Religion causes more division than unity

Religion causes more division than unity

That’s the conclusion the audience at the Metropolis 2018 conference reached after a debate on the subject.

The Ethics Centre’s Dr Simon Longstaff moderated the debate under Chatham House rules, meaning that no one could report what the participants said verbatim and attribute it to them.

This, he said, was because participants had their ‘side’ of the debate allocated to them. Rather than reflecting on their own opinions, they explored the ideas and subjected them to scrutiny.

The University of Western Australia’s Farida Fozdar and author Sunil Badami spoke in favour of the motion. Jawad Syed (Lahore University, Pakistan) and Peggy Levitt (Wellesley College, USA) spoke against.

Both sides stressed that the subject was complex, and that faith could be divisive or a unifying force.
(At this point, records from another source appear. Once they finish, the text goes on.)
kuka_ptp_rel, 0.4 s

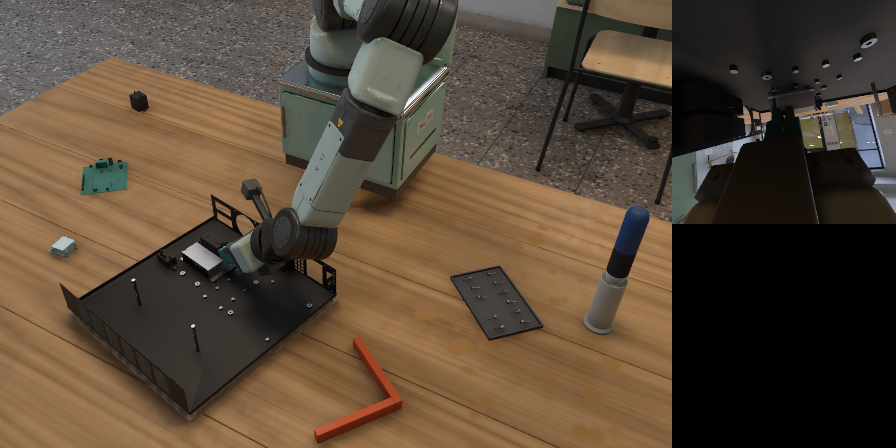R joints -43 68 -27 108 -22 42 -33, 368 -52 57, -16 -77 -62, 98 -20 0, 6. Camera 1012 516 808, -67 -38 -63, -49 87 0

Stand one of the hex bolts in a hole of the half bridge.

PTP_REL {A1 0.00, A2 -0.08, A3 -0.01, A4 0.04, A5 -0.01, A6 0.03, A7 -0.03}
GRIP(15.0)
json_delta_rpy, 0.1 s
Dr Longstaff observed that the topic was “not binary” and that it was a matter of determining whether religion had contributed more to disunity or unity.

The affirmative argued that the way that the world religions argued that their own way was the only correct one led to the persecution of religious minorities.

The audience heard that there are 4,200 religions around the world, with Christianity having around 80 denominations. Biblical texts, the affirmative team argued, had been used to justify slavery and war.

‘Religion’, the negative team argued, was misunderstood, and was not to blame for the world’s major problems. They said that it should not be confused with its “misappropriation” for political ends.

Audience members answered a poll on the question before the debate took place, with the result being 56 percent in the affirmative and 28 percent against, with 16 percent undecided. After the debate, the final numbers were 59 percent affirmative, 33 percent negative, and eight percent undecided.

Metropolis 2018 ran from 29 October to 2 November at Sydney’s International Conference Centre (ICC). According to the event’s outgoing chair, Dr Howard Duncan, the event seeks “to enhance immigration policy through empirical information.”

Metropolis 2019 will take place in Ottawa, Ontario, Canada.